Serving

Exporting a SavedModel

OpenNMT-tf periodically exports models for inference in other environments, for example with TensorFlow Serving. A model export contains all information required for inference: the graph definition, the weights, and external assets such as vocabulary files. It typically looks like this on disk:

toy-ende/export/latest/1507109306/
├── assets
│   ├── src-vocab.txt
│   └── tgt-vocab.txt
├── saved_model.pb
└── variables
    ├── variables.data-00000-of-00001
    └── variables.index

Automatic export

In the train_and_eval run type, models can be automatically exported following one or several export schedules:

  • last: a model is exported to export/latest after each evaluation (default);
  • final: a model is exported to export/final at the end of the training;
  • best: a model is exported to export/best only if it achieves the best evaluation loss so far.

Export schedules are set by the exporters field in the eval section of the configuration file, e.g.:

eval:
  exporters: best

Manual export

Additionally, models can be manually exported using the export run type. This step is for example needed for changing some decoding configurations (e.g. beam size, minimum decoding length, etc.). Re-exporting your model with a more recent version can also improve its performance.

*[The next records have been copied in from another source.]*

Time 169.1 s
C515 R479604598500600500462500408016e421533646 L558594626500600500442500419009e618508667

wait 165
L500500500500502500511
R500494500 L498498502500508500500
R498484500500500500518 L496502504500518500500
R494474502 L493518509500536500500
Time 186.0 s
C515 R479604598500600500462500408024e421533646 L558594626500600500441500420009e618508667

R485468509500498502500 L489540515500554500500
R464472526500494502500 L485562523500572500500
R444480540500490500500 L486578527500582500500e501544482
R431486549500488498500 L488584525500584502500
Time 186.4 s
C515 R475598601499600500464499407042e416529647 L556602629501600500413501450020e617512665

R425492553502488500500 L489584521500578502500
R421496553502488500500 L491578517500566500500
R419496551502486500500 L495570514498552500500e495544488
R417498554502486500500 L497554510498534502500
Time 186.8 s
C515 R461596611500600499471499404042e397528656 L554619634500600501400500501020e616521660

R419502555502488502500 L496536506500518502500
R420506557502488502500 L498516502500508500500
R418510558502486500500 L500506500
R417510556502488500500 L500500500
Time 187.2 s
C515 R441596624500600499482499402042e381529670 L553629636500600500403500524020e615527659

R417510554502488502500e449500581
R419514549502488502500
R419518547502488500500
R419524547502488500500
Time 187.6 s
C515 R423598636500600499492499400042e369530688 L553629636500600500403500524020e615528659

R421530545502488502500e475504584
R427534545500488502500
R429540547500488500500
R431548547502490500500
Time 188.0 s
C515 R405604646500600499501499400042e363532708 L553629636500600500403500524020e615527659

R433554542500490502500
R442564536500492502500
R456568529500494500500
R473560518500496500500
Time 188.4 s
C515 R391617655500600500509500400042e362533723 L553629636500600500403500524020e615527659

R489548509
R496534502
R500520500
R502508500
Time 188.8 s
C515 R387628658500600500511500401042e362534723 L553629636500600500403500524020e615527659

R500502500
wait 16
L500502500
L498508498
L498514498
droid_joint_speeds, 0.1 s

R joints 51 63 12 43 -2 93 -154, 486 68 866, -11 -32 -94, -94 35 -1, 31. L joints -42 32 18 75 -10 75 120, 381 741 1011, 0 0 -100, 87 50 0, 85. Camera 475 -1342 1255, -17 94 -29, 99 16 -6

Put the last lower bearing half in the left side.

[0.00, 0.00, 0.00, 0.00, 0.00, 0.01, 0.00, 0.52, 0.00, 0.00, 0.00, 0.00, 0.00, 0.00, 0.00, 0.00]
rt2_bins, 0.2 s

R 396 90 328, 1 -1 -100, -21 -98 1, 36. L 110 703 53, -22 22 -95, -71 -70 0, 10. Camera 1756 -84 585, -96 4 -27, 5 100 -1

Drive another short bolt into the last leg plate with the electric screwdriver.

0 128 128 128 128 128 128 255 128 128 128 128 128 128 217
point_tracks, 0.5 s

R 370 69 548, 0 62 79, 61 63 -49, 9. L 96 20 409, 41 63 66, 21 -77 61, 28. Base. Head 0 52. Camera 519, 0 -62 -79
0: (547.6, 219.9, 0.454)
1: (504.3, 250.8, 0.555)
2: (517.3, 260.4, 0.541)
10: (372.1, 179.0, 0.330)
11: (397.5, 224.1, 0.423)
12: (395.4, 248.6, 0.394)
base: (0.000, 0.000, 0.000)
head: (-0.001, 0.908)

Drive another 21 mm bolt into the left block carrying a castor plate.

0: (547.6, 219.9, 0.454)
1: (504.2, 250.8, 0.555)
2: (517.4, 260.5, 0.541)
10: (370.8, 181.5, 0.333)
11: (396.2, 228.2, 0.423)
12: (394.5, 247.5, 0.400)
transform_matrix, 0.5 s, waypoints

Manually exported models are located by default in export/manual/ within the model directory; a custom destination can be configured with the command line option --export_dir_base, e.g.:

onmt-main export --export_dir_base ~/my-models/ende --auto_config --config my_config.yml

Running a SavedModel

When using an exported model, you need to know the input and output nodes of your model. You can use the saved_model_cli script provided by TensorFlow for inspection, e.g.:

saved_model_cli show --dir toy-ende/export/latest/1507109306/ \
    --tag_set serve --signature_def serving_default

Some examples using exported models are available in the examples/ directory:

  • examples/serving to serve a model with TensorFlow Serving
  • examples/cpp to run inference with the TensorFlow C++ API

Input preprocessing

TensorFlow Serving only runs TensorFlow operations. Preprocessing functions such as the tokenization is usually not implemented in terms of TensorFlow operators. These functions should be run outside of the TensorFlow engine, either by the client or a proxy server.

  • The OpenNMT-tf serving example uses the client approach to implement a simple interactive translation loop
  • The project nmt-wizard-docker uses the proxy server approach to wrap a TensorFlow Serving instance with a custom processing layer and REST API. Exported OpenNMT-tf models can integrated with this tool by following these instructions.